The Great Bible has some other additions in the Old Testament not found in the KJV. At the end of Proverbs 12:11, the 1540 edition of the Great Bible has the following: “who so hath pleasure to continue at the wine, leaveth dishonour in his own dwelling.” After Proverbs 13:13, the 1540 Great Bible added the following sentence: “A deceitful son shall have no good: but a discreet servant shall do full well, and his way shall prosper.” After Proverbs 15:5, the following is found in the 1540 Great Bible: “Where righteousness is plentiful, there is very great power, but the imaginations of the ungodly shall be rooted out.” After Proverbs 15:27, it has this addition: “Through mercy and faith are sins purged, and through the fear of the Lord doth every one eschew evil.”

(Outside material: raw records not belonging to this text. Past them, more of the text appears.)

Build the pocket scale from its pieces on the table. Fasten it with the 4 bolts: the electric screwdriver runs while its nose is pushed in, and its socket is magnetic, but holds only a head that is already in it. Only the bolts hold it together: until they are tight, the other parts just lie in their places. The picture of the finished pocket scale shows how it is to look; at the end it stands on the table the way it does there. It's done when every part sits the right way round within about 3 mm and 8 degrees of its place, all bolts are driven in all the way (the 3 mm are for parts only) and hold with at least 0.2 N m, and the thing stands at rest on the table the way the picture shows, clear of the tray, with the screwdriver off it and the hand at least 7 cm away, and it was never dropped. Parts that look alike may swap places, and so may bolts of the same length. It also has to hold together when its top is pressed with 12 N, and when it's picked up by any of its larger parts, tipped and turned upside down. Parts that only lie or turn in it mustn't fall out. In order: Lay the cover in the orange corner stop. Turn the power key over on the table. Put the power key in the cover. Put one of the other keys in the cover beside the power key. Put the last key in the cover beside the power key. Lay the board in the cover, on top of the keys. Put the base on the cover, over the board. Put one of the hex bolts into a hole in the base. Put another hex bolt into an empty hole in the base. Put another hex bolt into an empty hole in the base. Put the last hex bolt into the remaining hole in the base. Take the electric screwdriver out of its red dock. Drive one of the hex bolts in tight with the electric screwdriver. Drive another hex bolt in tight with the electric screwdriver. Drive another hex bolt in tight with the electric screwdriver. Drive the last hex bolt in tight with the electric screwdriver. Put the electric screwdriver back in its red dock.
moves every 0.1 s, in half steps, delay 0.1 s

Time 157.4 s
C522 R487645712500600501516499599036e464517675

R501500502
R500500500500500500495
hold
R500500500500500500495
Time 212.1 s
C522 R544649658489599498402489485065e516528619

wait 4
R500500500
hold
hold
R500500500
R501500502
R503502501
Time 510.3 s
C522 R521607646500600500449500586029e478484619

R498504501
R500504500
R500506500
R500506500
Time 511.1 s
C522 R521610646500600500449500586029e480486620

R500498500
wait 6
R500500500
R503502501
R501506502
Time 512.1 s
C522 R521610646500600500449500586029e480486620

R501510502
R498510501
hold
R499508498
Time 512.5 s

The edition of the Great Bible (1540) this author examined had many of the same additions mentioned in the paragraph about Coverdale's Duoglott (check Acts 4:25, 4:27, 5:15, 13:30, 14:7, 15:34c, 15:41c, 18:4, 23:24c, 24:17; Rom. 4:5c, 4:18c, 8:23, 12:17). Thus, the first authorized Bible (the Great Bible) has over one hundred words in just one New Testament book (Acts) which are not found in the third authorized Bible (the KJV).